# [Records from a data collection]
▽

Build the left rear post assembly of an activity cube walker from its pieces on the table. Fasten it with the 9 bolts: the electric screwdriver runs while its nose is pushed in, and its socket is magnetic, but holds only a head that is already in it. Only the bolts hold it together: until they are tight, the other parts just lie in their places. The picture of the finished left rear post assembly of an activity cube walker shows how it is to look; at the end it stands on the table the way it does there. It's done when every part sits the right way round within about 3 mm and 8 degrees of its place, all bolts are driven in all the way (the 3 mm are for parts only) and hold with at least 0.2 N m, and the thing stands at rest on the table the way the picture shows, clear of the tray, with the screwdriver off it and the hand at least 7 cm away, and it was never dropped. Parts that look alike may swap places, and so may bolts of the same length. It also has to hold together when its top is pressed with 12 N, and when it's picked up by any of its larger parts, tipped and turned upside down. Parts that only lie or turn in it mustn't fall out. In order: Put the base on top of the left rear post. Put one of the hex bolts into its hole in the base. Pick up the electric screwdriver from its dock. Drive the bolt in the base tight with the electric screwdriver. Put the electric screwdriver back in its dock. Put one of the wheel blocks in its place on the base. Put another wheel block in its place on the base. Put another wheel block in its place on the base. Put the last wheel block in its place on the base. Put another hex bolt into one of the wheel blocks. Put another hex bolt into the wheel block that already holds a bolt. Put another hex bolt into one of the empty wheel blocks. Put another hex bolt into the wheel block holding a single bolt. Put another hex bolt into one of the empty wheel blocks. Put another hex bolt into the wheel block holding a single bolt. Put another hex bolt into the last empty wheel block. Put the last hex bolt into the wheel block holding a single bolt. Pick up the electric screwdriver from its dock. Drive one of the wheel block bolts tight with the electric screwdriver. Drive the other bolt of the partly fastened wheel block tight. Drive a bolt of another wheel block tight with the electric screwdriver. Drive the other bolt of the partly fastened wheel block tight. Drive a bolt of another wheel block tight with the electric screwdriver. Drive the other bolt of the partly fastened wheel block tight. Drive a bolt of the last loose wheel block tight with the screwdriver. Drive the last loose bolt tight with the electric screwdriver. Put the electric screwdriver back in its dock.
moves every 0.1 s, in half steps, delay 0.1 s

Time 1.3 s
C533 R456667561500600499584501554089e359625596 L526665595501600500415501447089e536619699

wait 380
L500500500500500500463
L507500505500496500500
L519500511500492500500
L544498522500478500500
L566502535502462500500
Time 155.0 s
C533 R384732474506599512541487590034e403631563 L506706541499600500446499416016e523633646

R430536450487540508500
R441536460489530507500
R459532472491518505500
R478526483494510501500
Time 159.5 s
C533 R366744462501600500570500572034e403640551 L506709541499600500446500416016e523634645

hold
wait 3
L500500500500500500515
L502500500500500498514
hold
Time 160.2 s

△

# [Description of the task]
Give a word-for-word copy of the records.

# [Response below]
Build the left rear post assembly of an activity cube walker from its pieces on the table. Fasten it with the 9 bolts: the electric screwdriver runs while its nose is pushed in, and its socket is magnetic, but holds only a head that is already in it. Only the bolts hold it together: until they are tight, the other parts just lie in their places. The picture of the finished left rear post assembly of an activity cube walker shows how it is to look; at the end it stands on the table the way it does there. It's done when every part sits the right way round within about 3 mm and 8 degrees of its place, all bolts are driven in all the way (the 3 mm are for parts only) and hold with at least 0.2 N m, and the thing stands at rest on the table the way the picture shows, clear of the tray, with the screwdriver off it and the hand at least 7 cm away, and it was never dropped. Parts that look alike may swap places, and so may bolts of the same length. It also has to hold together when its top is pressed with 12 N, and when it's picked up by any of its larger parts, tipped and turned upside down. Parts that only lie or turn in it mustn't fall out. In order: Put the base on top of the left rear post. Put one of the hex bolts into its hole in the base. Pick up the electric screwdriver from its dock. Drive the bolt in the base tight with the electric screwdriver. Put the electric screwdriver back in its dock. Put one of the wheel blocks in its place on the base. Put another wheel block in its place on the base. Put another wheel block in its place on the base. Put the last wheel block in its place on the base. Put another hex bolt into one of the wheel blocks. Put another hex bolt into the wheel block that already holds a bolt. Put another hex bolt into one of the empty wheel blocks. Put another hex bolt into the wheel block holding a single bolt. Put another hex bolt into one of the empty wheel blocks. Put another hex bolt into the wheel block holding a single bolt. Put another hex bolt into the last empty wheel block. Put the last hex bolt into the wheel block holding a single bolt. Pick up the electric screwdriver from its dock. Drive one of the wheel block bolts tight with the electric screwdriver. Drive the other bolt of the partly fastened wheel block tight. Drive a bolt of another wheel block tight with the electric screwdriver. Drive the other bolt of the partly fastened wheel block tight. Drive a bolt of another wheel block tight with the electric screwdriver. Drive the other bolt of the partly fastened wheel block tight. Drive a bolt of the last loose wheel block tight with the screwdriver. Drive the last loose bolt tight with the electric screwdriver. Put the electric screwdriver back in its dock.
moves every 0.1 s, in half steps, delay 0.1 s

Time 1.3 s
C533 R456667561500600499584501554089e359625596 L526665595501600500415501447089e536619699

wait 380
L500500500500500500463
L507500505500496500500
L519500511500492500500
L544498522500478500500
L566502535502462500500
Time 155.0 s
C533 R384732474506599512541487590034e403631563 L506706541499600500446499416016e523633646

R430536450487540508500
R441536460489530507500
R459532472491518505500
R478526483494510501500
Time 159.5 s
C533 R366744462501600500570500572034e403640551 L506709541499600500446500416016e523634645

hold
wait 3
L500500500500500500515
L502500500500500498514
hold
Time 160.2 s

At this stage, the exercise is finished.